Bird-Audio-Detection-challenge

Detecting bird sounds in audio is an important task for automatic wildlife monitoring, as well as in citizen science and audio library management. The current generation of software tools require manual work from the user: to choose the algorithm, to set the settings, and to post-process the results. This is holding bioacoustics back in embracing its “big data” era: let’s make this better!

In collaboration with the IEEE Signal Processing Society we propose a research data challenge for you to create a robust and scalable bird detection algorithm. We offer new datasets collected in real live bioacoustics monitoring projects, and an objective, standardised evaluation framework – and prizes for the strongest submissions.

The subset of dataset (freefield1010) is uploaded to DagsHub, enabling you to preview the dataset before downloading it.

• NEWS, July 2018: read our paper covering the Bird Audio Challenge in full
• NEWS, March 2018: a new edition of the Bird Audio Detection challenge runs in 2018 as part of DCASE 2018

Main links for the original Bird Audio Detection challenge (2016/2017):

1. View the results online
2. Download the data
3. Read the academic papers:
   • A full paper covering all the outcomes from the challenge (published in Methods in Ecology and Evolution, 2018)
   • Conference papers by challenge participants, presented at EUSIPCO 2017:
     • Cakir et al (joint winner of judges’ award)
     • Thakur et al (joint winner of judges’ award)
     • Kong et al
     • Pellegrini
     • Adavanne et al
     • Grill and S[chlüter](http://ieeexplore.ieee.org/search/searchresult.jsp?searchWithin="Authors":.QT.Jan Schlüter.QT.&newsearch=true) (strongest-performing system)
     • Abrol et al
   • Conference survey paper (MLSP 2016) – the paper in which we originally launched the challenge

There was also a discussion forum used during the challenge.

Task description and datasets

The task is to design a system that, given a short audio recording, returns a binary decision for the presence/absence of bird sound (bird sound of any kind). The output can be just “0” or “1”, but we encourage weighted/probability outputs in the continuous range [0,1] for the purposes of evaluation. For the main assessment we will use the well-known “Area Under the ROC Curve” (AUC) measure for classification performance.

**Dataset 1: Field recordings (freefield1010) ** [Dataset is available at DAGsHub]

Our first dataset comes from freefield1010 – a collection of over 7,000 excerpts from field recordings around the world, gathered by the FreeSound project, and then standardised for research. This collection is very diverse in location and environment, and for the BAD Challenge we have newly annotated it for the presence/absence of birds.

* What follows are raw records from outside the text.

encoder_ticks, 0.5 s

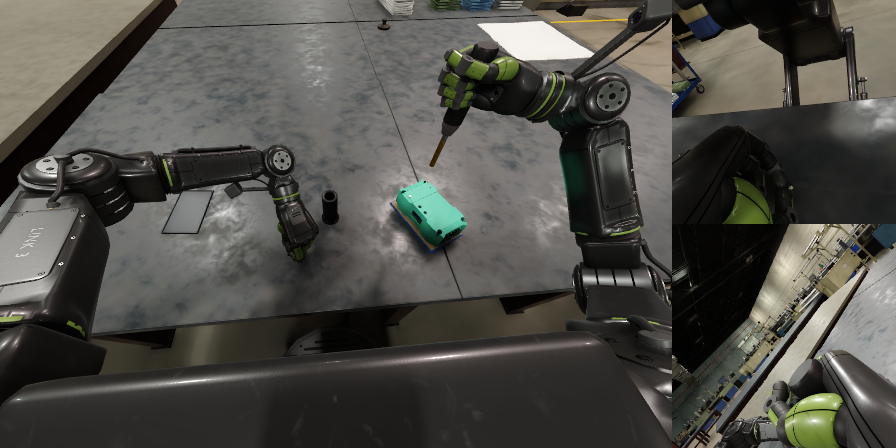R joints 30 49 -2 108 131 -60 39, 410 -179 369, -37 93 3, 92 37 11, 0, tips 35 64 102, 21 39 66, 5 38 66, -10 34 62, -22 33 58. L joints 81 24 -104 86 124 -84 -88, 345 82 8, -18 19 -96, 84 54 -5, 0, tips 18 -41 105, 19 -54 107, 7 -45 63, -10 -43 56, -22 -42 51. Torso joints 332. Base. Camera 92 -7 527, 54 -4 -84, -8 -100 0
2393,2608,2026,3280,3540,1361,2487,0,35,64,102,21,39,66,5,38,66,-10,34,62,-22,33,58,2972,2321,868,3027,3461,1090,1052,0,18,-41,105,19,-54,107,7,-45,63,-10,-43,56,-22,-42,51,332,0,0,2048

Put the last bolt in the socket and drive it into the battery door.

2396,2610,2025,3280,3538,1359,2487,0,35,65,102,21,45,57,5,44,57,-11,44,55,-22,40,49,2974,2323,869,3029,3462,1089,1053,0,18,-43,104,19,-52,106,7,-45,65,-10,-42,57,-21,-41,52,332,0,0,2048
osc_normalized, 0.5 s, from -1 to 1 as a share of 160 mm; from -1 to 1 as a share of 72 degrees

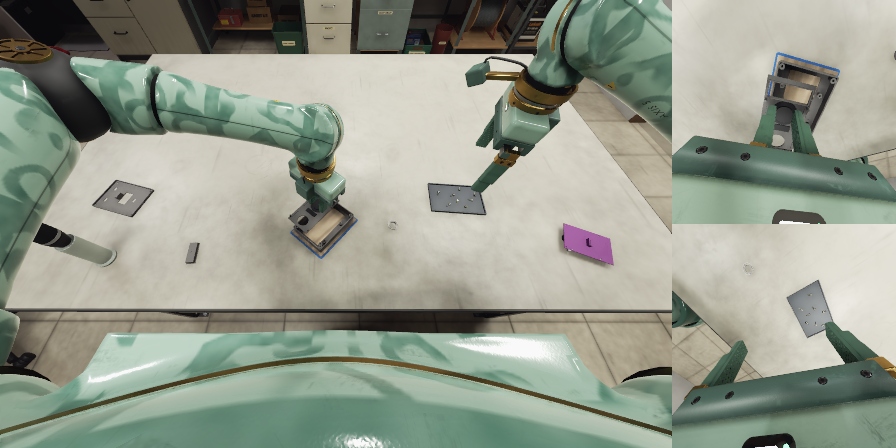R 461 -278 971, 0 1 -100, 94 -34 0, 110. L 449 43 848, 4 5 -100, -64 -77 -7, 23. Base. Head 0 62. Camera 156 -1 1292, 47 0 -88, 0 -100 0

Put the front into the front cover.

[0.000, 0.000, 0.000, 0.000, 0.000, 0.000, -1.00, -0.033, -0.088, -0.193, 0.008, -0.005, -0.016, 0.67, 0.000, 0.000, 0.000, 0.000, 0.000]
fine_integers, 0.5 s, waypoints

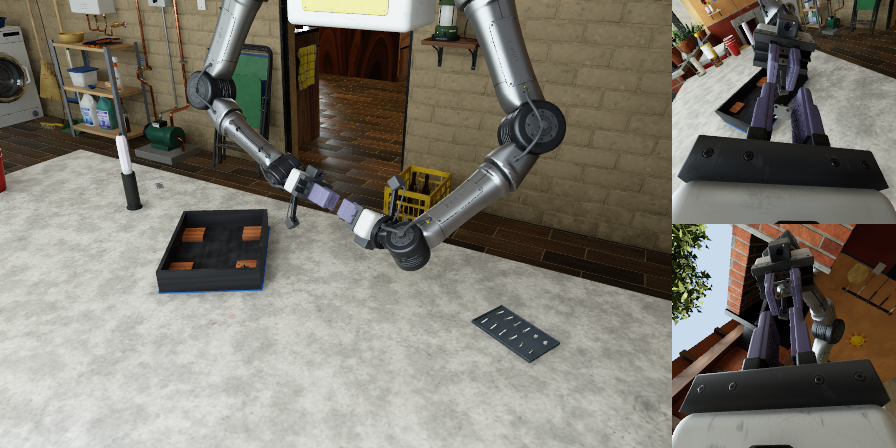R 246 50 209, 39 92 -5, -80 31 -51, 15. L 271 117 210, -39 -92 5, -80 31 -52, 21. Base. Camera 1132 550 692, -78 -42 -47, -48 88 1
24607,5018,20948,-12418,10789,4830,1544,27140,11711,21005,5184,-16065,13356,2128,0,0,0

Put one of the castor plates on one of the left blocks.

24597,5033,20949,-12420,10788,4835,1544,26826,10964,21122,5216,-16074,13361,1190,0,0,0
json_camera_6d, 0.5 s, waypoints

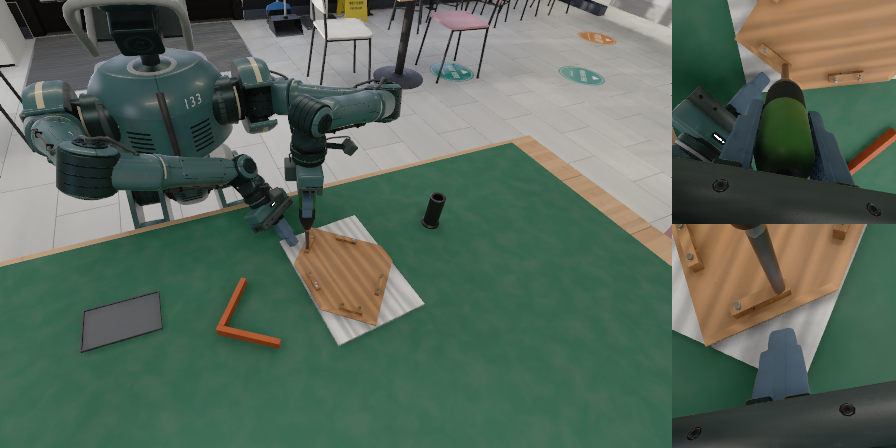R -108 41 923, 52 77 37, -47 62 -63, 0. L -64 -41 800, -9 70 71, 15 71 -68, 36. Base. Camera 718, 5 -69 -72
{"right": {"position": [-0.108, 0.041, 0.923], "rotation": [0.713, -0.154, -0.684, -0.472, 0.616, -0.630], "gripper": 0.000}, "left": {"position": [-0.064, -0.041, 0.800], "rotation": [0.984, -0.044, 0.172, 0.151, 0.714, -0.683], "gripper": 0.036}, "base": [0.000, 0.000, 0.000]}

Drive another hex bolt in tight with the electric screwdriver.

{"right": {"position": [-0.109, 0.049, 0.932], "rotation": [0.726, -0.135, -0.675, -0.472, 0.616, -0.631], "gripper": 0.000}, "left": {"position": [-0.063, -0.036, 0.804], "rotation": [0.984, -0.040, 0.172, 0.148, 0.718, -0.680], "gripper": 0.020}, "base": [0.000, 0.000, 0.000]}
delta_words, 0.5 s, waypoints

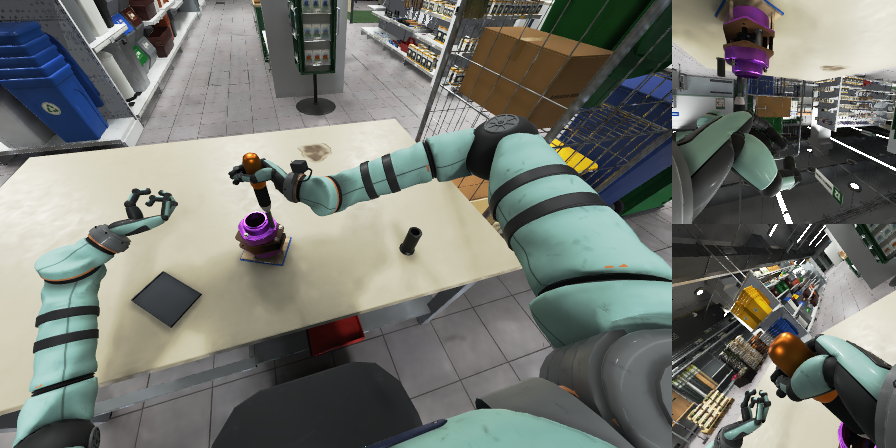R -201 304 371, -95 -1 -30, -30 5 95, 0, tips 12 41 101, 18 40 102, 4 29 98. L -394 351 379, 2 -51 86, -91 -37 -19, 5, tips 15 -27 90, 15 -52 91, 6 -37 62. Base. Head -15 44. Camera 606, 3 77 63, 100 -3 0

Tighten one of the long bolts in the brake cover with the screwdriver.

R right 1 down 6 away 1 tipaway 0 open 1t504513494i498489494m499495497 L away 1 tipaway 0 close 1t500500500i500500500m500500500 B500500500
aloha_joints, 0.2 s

Dataset 2: Crowdsourced dataset (Warblr)

Our second dataset comes from a UK bird-sound crowdsourcing research spinout called Warblr. From this initiative we have 10,000 ten-second smartphone audio recordings from around the UK. The audio totals around 44 hours duration. The audio will be published by Warblr under a Creative Commons licence. The audio covers a wide distribution of UK locations and environments, and includes weather noise, traffic noise, human speech and even human bird imitations. It is directly representative of the data that is collected from a mobile crowdsourcing initiative.

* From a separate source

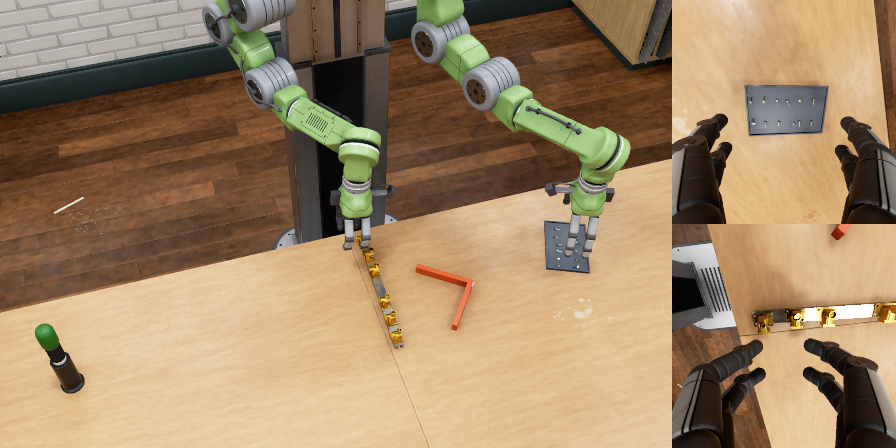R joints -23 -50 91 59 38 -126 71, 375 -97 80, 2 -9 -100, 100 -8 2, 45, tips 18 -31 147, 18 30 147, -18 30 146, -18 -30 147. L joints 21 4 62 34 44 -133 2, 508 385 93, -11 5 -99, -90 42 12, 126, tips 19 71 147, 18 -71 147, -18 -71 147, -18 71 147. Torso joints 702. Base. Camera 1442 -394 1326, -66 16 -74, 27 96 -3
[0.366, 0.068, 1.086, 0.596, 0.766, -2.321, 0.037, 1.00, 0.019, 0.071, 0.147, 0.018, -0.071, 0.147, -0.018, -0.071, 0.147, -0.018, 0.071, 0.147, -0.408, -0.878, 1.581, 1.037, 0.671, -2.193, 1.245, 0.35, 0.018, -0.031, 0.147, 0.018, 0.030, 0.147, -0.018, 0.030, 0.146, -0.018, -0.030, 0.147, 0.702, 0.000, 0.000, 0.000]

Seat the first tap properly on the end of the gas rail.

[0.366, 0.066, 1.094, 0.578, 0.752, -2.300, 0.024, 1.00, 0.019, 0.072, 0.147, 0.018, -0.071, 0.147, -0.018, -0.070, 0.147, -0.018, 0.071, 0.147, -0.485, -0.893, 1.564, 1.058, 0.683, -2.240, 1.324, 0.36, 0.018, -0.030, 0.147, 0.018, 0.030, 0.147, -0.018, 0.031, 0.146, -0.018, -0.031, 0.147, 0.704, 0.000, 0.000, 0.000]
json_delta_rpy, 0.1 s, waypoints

Dataset 3: Remote monitoring dataset (Chernobyl)

Our third dataset comes from the Natural Environment Research Council (NERC)-funded TREE (Transfer-Exposure-Effects) research project, which is deploying unattended remote monitoring equipment in the Chernobyl Exclusion Zone (CEZ). This academic investigation into the long-term effects of the Chernobyl accident on local ecology is led by Dr Wood. The project has captured approximately 10,000 hours of audio to date (since June 2015). The audio covers a range of birds and includes weather, large mammal and insect noise sampled across various CEZ environments, including abandoned village, grassland and forest areas.

The task specification gives technical details of how participants will submit their analyses.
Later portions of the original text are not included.